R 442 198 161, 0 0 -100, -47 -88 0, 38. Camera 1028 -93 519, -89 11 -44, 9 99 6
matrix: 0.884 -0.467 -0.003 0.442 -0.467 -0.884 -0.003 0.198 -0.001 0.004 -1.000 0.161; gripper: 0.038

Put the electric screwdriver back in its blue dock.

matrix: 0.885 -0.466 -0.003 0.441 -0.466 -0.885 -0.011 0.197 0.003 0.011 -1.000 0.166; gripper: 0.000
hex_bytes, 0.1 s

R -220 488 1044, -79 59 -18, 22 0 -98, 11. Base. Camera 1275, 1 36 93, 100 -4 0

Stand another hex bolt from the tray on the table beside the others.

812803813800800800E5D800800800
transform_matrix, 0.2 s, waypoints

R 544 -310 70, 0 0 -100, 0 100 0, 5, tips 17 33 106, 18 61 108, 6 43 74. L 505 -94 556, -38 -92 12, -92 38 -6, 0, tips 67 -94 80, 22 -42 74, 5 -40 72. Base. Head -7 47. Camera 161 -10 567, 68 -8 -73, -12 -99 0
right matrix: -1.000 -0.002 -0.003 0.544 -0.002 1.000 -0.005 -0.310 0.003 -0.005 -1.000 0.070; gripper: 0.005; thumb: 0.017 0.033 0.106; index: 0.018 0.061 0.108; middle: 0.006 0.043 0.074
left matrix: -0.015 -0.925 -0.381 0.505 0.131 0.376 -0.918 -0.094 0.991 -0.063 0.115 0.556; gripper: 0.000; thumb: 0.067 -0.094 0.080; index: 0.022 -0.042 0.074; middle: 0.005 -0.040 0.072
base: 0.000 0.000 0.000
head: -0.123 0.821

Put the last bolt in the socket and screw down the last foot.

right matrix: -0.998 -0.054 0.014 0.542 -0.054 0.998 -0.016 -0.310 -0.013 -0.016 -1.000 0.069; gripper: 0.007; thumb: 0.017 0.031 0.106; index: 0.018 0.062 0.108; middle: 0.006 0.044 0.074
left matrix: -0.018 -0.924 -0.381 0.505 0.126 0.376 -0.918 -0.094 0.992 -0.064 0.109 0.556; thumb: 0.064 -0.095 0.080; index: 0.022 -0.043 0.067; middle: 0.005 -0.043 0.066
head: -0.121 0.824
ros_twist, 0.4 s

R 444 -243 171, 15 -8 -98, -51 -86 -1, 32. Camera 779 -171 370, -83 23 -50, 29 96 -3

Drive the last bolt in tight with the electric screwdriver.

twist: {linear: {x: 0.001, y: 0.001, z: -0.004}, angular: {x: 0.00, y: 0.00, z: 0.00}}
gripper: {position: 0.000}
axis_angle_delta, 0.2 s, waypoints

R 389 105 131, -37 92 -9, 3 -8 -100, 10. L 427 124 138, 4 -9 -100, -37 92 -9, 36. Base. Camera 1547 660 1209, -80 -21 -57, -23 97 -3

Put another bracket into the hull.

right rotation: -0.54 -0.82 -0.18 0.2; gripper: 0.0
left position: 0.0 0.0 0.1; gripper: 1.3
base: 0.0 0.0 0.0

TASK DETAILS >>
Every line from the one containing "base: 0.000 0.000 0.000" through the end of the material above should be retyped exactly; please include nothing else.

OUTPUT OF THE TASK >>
base: 0.000 0.000 0.000
head: -0.123 0.821

Put the last bolt in the socket and screw down the last foot.

right matrix: -0.998 -0.054 0.014 0.542 -0.054 0.998 -0.016 -0.310 -0.013 -0.016 -1.000 0.069; gripper: 0.007; thumb: 0.017 0.031 0.106; index: 0.018 0.062 0.108; middle: 0.006 0.044 0.074
left matrix: -0.018 -0.924 -0.381 0.505 0.126 0.376 -0.918 -0.094 0.992 -0.064 0.109 0.556; thumb: 0.064 -0.095 0.080; index: 0.022 -0.043 0.067; middle: 0.005 -0.043 0.066
head: -0.121 0.824
ros_twist, 0.4 s

R 444 -243 171, 15 -8 -98, -51 -86 -1, 32. Camera 779 -171 370, -83 23 -50, 29 96 -3

Drive the last bolt in tight with the electric screwdriver.

twist: {linear: {x: 0.001, y: 0.001, z: -0.004}, angular: {x: 0.00, y: 0.00, z: 0.00}}
gripper: {position: 0.000}
axis_angle_delta, 0.2 s, waypoints

R 389 105 131, -37 92 -9, 3 -8 -100, 10. L 427 124 138, 4 -9 -100, -37 92 -9, 36. Base. Camera 1547 660 1209, -80 -21 -57, -23 97 -3

Put another bracket into the hull.

right rotation: -0.54 -0.82 -0.18 0.2; gripper: 0.0
left position: 0.0 0.0 0.1; gripper: 1.3
base: 0.0 0.0 0.0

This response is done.